Well, her husband isn't really the spiritual type. His spiritual depth is entirely based on the size of the bowl he's getting ready to smoke. Being high most of their days, they are given the illusion of being "higher thinkers" and have come to the conclusion that they are "smarter than God". He knows better than anybody is his basic philosophy. Well, her grandmother kinda of eluded to the fact that she wanted me to try and convince her and her husband to come to church, to which I replied with my previous statement. Not in a judgemental way, but simply a matter of fact way,

According to the OP the grandmother only expressed a wish for the couple to come to church. The grandmother was not the gossip here.

She brought up a number of points about their lifestyle, as she's aware of everything I had spoken of to her in regards to that, but the main idea was to have me get them to come to church. I apologize for leaving out the depth and contents of the discussion, but it was a rather lengthy conversation.

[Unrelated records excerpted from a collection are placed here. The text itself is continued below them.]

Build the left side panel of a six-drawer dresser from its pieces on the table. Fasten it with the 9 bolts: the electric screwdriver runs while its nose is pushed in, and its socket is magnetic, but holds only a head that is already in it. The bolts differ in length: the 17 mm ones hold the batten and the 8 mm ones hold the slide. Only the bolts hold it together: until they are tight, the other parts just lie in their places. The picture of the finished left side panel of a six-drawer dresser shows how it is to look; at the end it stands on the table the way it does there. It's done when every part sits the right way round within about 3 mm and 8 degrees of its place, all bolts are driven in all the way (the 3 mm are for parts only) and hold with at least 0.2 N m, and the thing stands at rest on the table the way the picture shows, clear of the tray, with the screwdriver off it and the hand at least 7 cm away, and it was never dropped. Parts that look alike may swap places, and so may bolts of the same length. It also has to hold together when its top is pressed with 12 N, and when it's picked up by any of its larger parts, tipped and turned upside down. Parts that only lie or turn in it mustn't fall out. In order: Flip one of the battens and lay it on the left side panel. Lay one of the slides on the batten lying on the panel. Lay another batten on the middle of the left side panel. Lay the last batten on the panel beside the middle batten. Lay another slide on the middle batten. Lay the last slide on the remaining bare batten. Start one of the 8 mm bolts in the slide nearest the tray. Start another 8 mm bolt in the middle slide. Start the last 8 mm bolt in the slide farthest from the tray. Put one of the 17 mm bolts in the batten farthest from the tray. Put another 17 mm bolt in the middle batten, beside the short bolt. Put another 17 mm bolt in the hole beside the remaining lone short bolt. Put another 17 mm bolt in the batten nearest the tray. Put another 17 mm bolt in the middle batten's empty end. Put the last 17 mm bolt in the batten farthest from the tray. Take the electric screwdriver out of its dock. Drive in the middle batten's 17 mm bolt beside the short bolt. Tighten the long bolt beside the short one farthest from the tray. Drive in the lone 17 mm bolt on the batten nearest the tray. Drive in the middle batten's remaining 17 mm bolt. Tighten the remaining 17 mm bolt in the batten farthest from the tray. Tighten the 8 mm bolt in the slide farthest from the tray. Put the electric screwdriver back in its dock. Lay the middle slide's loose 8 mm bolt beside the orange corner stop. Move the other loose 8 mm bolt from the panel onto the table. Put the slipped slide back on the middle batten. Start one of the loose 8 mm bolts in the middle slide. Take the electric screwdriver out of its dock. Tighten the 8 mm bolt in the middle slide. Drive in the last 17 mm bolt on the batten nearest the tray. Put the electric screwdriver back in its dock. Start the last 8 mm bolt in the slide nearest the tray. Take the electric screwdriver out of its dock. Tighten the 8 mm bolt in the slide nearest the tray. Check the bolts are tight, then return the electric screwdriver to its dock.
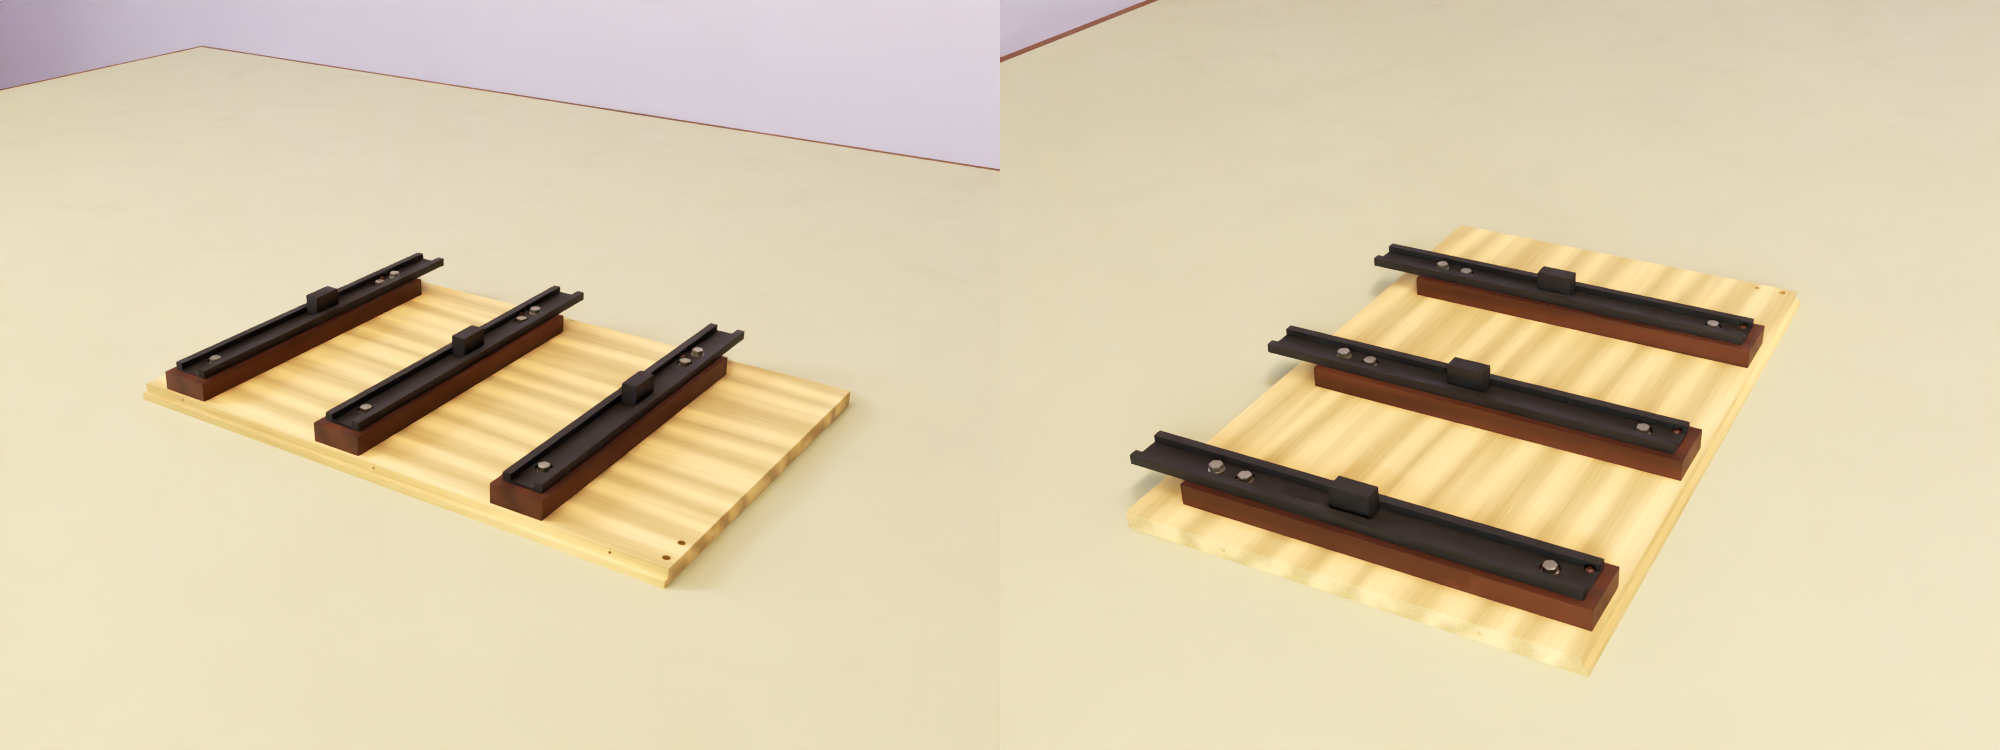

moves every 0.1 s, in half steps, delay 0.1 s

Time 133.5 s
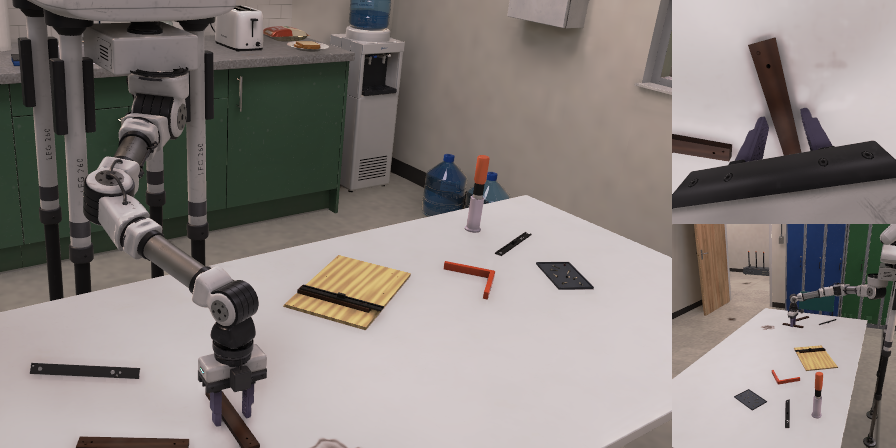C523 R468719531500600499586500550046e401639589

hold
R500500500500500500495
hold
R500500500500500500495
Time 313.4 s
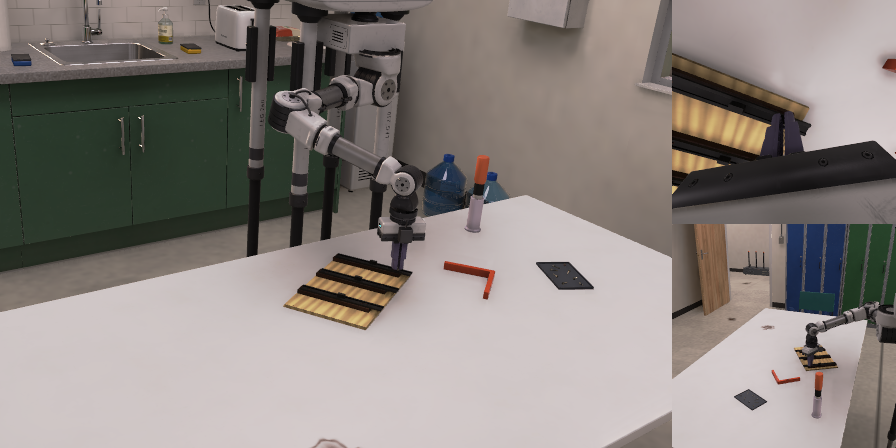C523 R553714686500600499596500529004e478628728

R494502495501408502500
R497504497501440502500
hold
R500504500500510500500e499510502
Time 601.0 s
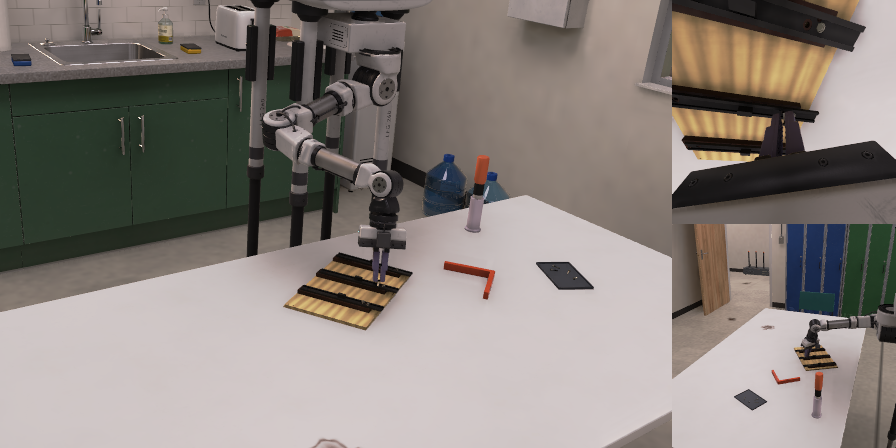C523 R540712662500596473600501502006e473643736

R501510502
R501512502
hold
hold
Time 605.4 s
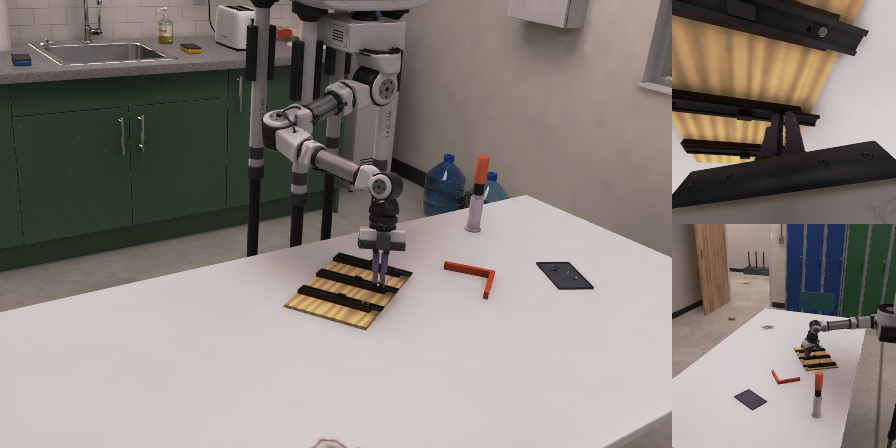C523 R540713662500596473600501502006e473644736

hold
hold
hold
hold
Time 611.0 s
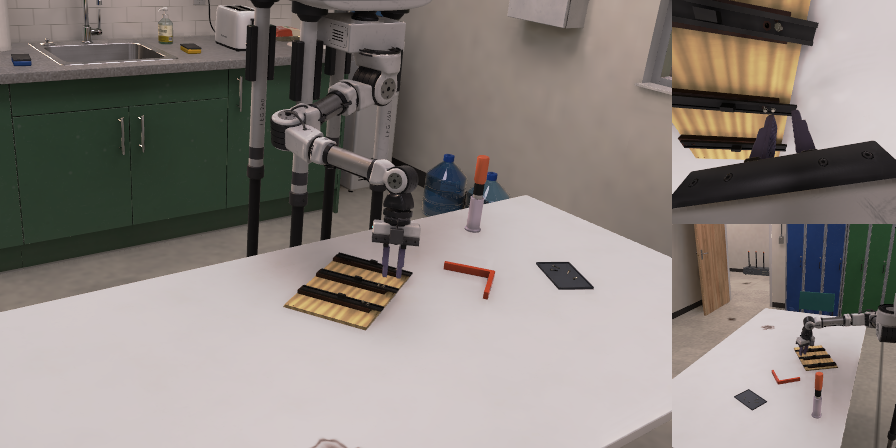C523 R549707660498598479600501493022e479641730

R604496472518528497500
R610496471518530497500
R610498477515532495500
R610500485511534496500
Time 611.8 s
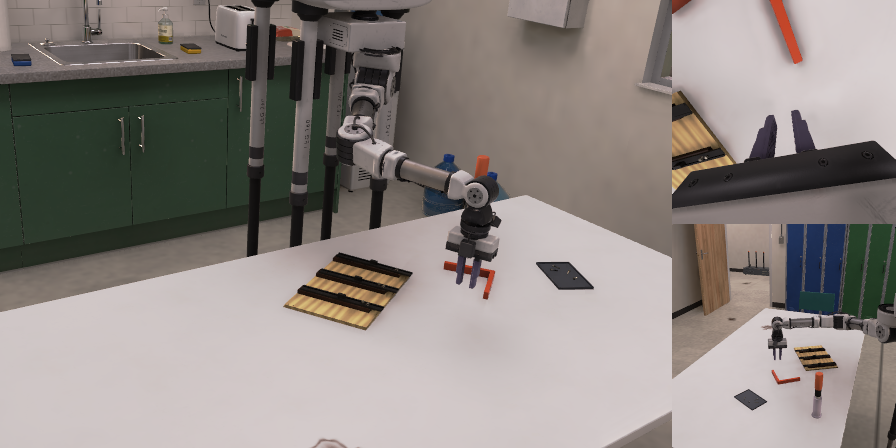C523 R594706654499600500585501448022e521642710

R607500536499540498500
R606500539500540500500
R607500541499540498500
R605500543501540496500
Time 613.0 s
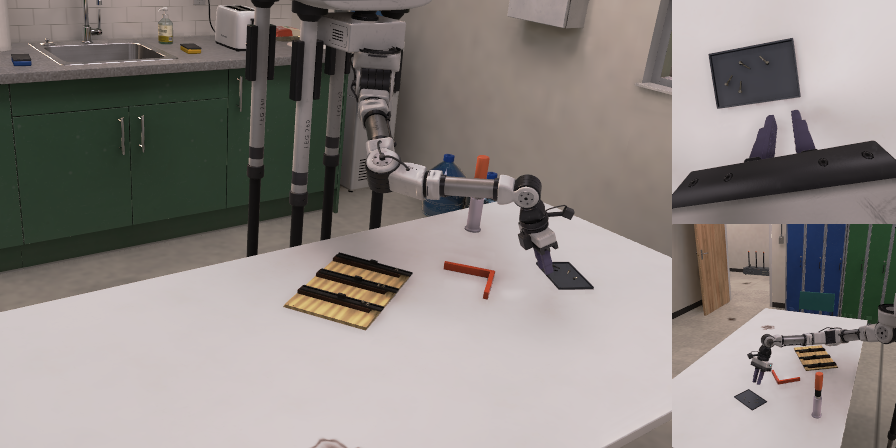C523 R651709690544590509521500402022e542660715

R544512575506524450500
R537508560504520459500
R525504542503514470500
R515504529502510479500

I think the point I was trying to make was that I just dont see how this is gossiping nor slandering this couple, just in what was written I saw a grandmother trying to find avenues to bring her grandchild back into the fold. Sometimes in our thinking we sometimes say too much to make a point or bring home the problem. If thats the case then we are all completely guilty for talking about our kids, parents, friends, etc, to our friends, pastors etc when we are looking for advice or ways to help others. And really I think that is all the grandmother was trying to do is find other ways to talk the grandkid into coming back to church.